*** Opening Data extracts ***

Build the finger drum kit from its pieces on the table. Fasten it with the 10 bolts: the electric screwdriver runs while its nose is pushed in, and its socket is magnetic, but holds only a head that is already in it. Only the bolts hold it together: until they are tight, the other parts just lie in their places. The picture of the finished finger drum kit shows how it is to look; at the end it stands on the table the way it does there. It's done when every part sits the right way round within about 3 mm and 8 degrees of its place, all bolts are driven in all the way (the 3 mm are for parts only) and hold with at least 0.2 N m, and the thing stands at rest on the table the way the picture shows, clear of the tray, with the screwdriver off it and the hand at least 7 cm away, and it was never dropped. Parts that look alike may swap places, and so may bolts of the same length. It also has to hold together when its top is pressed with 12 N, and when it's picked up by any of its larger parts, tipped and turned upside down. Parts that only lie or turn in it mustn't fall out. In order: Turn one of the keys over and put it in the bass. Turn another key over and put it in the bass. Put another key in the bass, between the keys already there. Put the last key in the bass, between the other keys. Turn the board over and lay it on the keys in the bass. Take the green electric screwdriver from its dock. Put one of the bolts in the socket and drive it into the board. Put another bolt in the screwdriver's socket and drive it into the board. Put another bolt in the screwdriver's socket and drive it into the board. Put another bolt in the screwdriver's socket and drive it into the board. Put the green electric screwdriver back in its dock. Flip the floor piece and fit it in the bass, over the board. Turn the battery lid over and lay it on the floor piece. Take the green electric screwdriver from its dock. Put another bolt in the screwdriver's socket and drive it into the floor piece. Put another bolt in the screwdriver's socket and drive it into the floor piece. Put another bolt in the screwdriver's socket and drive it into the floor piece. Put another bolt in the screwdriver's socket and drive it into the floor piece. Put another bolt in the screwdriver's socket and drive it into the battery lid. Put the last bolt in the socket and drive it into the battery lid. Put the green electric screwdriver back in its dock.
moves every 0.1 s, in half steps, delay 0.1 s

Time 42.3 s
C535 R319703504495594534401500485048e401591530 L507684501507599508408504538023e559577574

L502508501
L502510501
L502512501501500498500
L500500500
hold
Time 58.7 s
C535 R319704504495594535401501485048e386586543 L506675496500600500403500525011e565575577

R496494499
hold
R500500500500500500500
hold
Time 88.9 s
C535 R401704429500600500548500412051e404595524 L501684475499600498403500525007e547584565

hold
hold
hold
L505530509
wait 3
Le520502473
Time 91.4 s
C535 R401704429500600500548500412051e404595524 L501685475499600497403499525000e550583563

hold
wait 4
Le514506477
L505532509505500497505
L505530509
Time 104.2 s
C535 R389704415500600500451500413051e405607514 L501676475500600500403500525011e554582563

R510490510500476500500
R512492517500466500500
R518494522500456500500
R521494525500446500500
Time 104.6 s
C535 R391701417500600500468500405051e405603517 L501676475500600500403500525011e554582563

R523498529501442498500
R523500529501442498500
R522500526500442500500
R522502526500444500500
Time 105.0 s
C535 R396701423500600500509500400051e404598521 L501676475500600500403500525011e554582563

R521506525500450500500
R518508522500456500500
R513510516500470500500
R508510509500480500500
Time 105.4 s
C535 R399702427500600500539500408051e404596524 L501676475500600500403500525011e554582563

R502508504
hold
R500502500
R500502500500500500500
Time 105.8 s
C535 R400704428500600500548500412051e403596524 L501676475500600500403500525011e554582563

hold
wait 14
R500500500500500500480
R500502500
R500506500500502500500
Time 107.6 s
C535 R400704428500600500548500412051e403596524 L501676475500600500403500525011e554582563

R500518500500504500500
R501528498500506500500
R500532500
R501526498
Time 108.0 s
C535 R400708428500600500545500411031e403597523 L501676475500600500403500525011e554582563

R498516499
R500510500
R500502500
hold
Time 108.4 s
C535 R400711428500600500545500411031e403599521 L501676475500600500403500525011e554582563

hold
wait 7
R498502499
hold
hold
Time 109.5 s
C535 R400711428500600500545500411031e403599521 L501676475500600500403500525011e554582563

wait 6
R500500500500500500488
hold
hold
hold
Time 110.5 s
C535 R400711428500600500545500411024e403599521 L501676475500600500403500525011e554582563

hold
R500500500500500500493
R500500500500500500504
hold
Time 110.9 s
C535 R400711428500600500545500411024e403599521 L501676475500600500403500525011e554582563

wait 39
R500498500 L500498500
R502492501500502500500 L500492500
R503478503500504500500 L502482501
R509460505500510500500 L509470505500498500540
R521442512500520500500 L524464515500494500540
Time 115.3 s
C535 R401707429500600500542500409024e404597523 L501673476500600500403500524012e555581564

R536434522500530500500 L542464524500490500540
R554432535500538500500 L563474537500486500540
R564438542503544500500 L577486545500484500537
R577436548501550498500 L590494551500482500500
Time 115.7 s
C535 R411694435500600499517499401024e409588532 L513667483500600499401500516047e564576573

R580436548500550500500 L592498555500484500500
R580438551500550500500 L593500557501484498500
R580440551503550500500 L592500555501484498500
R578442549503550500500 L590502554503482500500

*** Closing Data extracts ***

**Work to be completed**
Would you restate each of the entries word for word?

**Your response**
Build the finger drum kit from its pieces on the table. Fasten it with the 10 bolts: the electric screwdriver runs while its nose is pushed in, and its socket is magnetic, but holds only a head that is already in it. Only the bolts hold it together: until they are tight, the other parts just lie in their places. The picture of the finished finger drum kit shows how it is to look; at the end it stands on the table the way it does there. It's done when every part sits the right way round within about 3 mm and 8 degrees of its place, all bolts are driven in all the way (the 3 mm are for parts only) and hold with at least 0.2 N m, and the thing stands at rest on the table the way the picture shows, clear of the tray, with the screwdriver off it and the hand at least 7 cm away, and it was never dropped. Parts that look alike may swap places, and so may bolts of the same length. It also has to hold together when its top is pressed with 12 N, and when it's picked up by any of its larger parts, tipped and turned upside down. Parts that only lie or turn in it mustn't fall out. In order: Turn one of the keys over and put it in the bass. Turn another key over and put it in the bass. Put another key in the bass, between the keys already there. Put the last key in the bass, between the other keys. Turn the board over and lay it on the keys in the bass. Take the green electric screwdriver from its dock. Put one of the bolts in the socket and drive it into the board. Put another bolt in the screwdriver's socket and drive it into the board. Put another bolt in the screwdriver's socket and drive it into the board. Put another bolt in the screwdriver's socket and drive it into the board. Put the green electric screwdriver back in its dock. Flip the floor piece and fit it in the bass, over the board. Turn the battery lid over and lay it on the floor piece. Take the green electric screwdriver from its dock. Put another bolt in the screwdriver's socket and drive it into the floor piece. Put another bolt in the screwdriver's socket and drive it into the floor piece. Put another bolt in the screwdriver's socket and drive it into the floor piece. Put another bolt in the screwdriver's socket and drive it into the floor piece. Put another bolt in the screwdriver's socket and drive it into the battery lid. Put the last bolt in the socket and drive it into the battery lid. Put the green electric screwdriver back in its dock.
moves every 0.1 s, in half steps, delay 0.1 s

Time 42.3 s
C535 R319703504495594534401500485048e401591530 L507684501507599508408504538023e559577574

L502508501
L502510501
L502512501501500498500
L500500500
hold
Time 58.7 s
C535 R319704504495594535401501485048e386586543 L506675496500600500403500525011e565575577

R496494499
hold
R500500500500500500500
hold
Time 88.9 s
C535 R401704429500600500548500412051e404595524 L501684475499600498403500525007e547584565

hold
hold
hold
L505530509
wait 3
Le520502473
Time 91.4 s
C535 R401704429500600500548500412051e404595524 L501685475499600497403499525000e550583563

hold
wait 4
Le514506477
L505532509505500497505
L505530509
Time 104.2 s
C535 R389704415500600500451500413051e405607514 L501676475500600500403500525011e554582563

R510490510500476500500
R512492517500466500500
R518494522500456500500
R521494525500446500500
Time 104.6 s
C535 R391701417500600500468500405051e405603517 L501676475500600500403500525011e554582563

R523498529501442498500
R523500529501442498500
R522500526500442500500
R522502526500444500500
Time 105.0 s
C535 R396701423500600500509500400051e404598521 L501676475500600500403500525011e554582563

R521506525500450500500
R518508522500456500500
R513510516500470500500
R508510509500480500500
Time 105.4 s
C535 R399702427500600500539500408051e404596524 L501676475500600500403500525011e554582563

R502508504
hold
R500502500
R500502500500500500500
Time 105.8 s
C535 R400704428500600500548500412051e403596524 L501676475500600500403500525011e554582563

hold
wait 14
R500500500500500500480
R500502500
R500506500500502500500
Time 107.6 s
C535 R400704428500600500548500412051e403596524 L501676475500600500403500525011e554582563

R500518500500504500500
R501528498500506500500
R500532500
R501526498
Time 108.0 s
C535 R400708428500600500545500411031e403597523 L501676475500600500403500525011e554582563

R498516499
R500510500
R500502500
hold
Time 108.4 s
C535 R400711428500600500545500411031e403599521 L501676475500600500403500525011e554582563

hold
wait 7
R498502499
hold
hold
Time 109.5 s
C535 R400711428500600500545500411031e403599521 L501676475500600500403500525011e554582563

wait 6
R500500500500500500488
hold
hold
hold
Time 110.5 s
C535 R400711428500600500545500411024e403599521 L501676475500600500403500525011e554582563

hold
R500500500500500500493
R500500500500500500504
hold
Time 110.9 s
C535 R400711428500600500545500411024e403599521 L501676475500600500403500525011e554582563

wait 39
R500498500 L500498500
R502492501500502500500 L500492500
R503478503500504500500 L502482501
R509460505500510500500 L509470505500498500540
R521442512500520500500 L524464515500494500540
Time 115.3 s
C535 R401707429500600500542500409024e404597523 L501673476500600500403500524012e555581564

R536434522500530500500 L542464524500490500540
R554432535500538500500 L563474537500486500540
R564438542503544500500 L577486545500484500537
R577436548501550498500 L590494551500482500500
Time 115.7 s
C535 R411694435500600499517499401024e409588532 L513667483500600499401500516047e564576573

R580436548500550500500 L592498555500484500500
R580438551500550500500 L593500557501484498500
R580440551503550500500 L592500555501484498500
R578442549503550500500 L590502554503482500500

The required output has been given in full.